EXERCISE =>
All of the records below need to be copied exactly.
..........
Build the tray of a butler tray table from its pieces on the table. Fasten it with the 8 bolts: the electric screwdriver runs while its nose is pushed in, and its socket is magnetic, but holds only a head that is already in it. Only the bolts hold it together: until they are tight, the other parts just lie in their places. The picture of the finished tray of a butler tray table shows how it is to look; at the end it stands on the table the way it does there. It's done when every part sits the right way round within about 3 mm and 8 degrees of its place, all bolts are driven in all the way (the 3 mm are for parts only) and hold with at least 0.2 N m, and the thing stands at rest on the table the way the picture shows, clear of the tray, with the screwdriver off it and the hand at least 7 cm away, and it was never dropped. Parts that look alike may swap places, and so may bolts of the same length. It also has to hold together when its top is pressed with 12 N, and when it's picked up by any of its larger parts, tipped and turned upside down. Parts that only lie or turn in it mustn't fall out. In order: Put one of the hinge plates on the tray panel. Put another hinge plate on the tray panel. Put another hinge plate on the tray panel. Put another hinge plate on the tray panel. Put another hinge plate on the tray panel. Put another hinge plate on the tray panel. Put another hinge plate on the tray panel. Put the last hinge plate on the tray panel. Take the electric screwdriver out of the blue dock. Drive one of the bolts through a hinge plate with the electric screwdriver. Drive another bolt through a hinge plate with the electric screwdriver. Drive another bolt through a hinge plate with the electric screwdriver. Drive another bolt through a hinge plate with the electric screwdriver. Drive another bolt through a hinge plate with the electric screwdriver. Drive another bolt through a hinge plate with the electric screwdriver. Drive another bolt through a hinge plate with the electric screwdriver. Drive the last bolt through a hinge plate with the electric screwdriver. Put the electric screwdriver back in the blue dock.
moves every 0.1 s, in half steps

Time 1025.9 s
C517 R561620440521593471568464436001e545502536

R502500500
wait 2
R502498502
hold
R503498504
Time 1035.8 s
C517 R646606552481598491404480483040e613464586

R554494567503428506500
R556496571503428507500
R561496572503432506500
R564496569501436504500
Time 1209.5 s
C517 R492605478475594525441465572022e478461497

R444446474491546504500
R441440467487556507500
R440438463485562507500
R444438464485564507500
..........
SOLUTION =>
Build the tray of a butler tray table from its pieces on the table. Fasten it with the 8 bolts: the electric screwdriver runs while its nose is pushed in, and its socket is magnetic, but holds only a head that is already in it. Only the bolts hold it together: until they are tight, the other parts just lie in their places. The picture of the finished tray of a butler tray table shows how it is to look; at the end it stands on the table the way it does there. It's done when every part sits the right way round within about 3 mm and 8 degrees of its place, all bolts are driven in all the way (the 3 mm are for parts only) and hold with at least 0.2 N m, and the thing stands at rest on the table the way the picture shows, clear of the tray, with the screwdriver off it and the hand at least 7 cm away, and it was never dropped. Parts that look alike may swap places, and so may bolts of the same length. It also has to hold together when its top is pressed with 12 N, and when it's picked up by any of its larger parts, tipped and turned upside down. Parts that only lie or turn in it mustn't fall out. In order: Put one of the hinge plates on the tray panel. Put another hinge plate on the tray panel. Put another hinge plate on the tray panel. Put another hinge plate on the tray panel. Put another hinge plate on the tray panel. Put another hinge plate on the tray panel. Put another hinge plate on the tray panel. Put the last hinge plate on the tray panel. Take the electric screwdriver out of the blue dock. Drive one of the bolts through a hinge plate with the electric screwdriver. Drive another bolt through a hinge plate with the electric screwdriver. Drive another bolt through a hinge plate with the electric screwdriver. Drive another bolt through a hinge plate with the electric screwdriver. Drive another bolt through a hinge plate with the electric screwdriver. Drive another bolt through a hinge plate with the electric screwdriver. Drive another bolt through a hinge plate with the electric screwdriver. Drive the last bolt through a hinge plate with the electric screwdriver. Put the electric screwdriver back in the blue dock.
moves every 0.1 s, in half steps

Time 1025.9 s
C517 R561620440521593471568464436001e545502536

R502500500
wait 2
R502498502
hold
R503498504
Time 1035.8 s
C517 R646606552481598491404480483040e613464586

R554494567503428506500
R556496571503428507500
R561496572503432506500
R564496569501436504500
Time 1209.5 s
C517 R492605478475594525441465572022e478461497

R444446474491546504500
R441440467487556507500
R440438463485562507500
R444438464485564507500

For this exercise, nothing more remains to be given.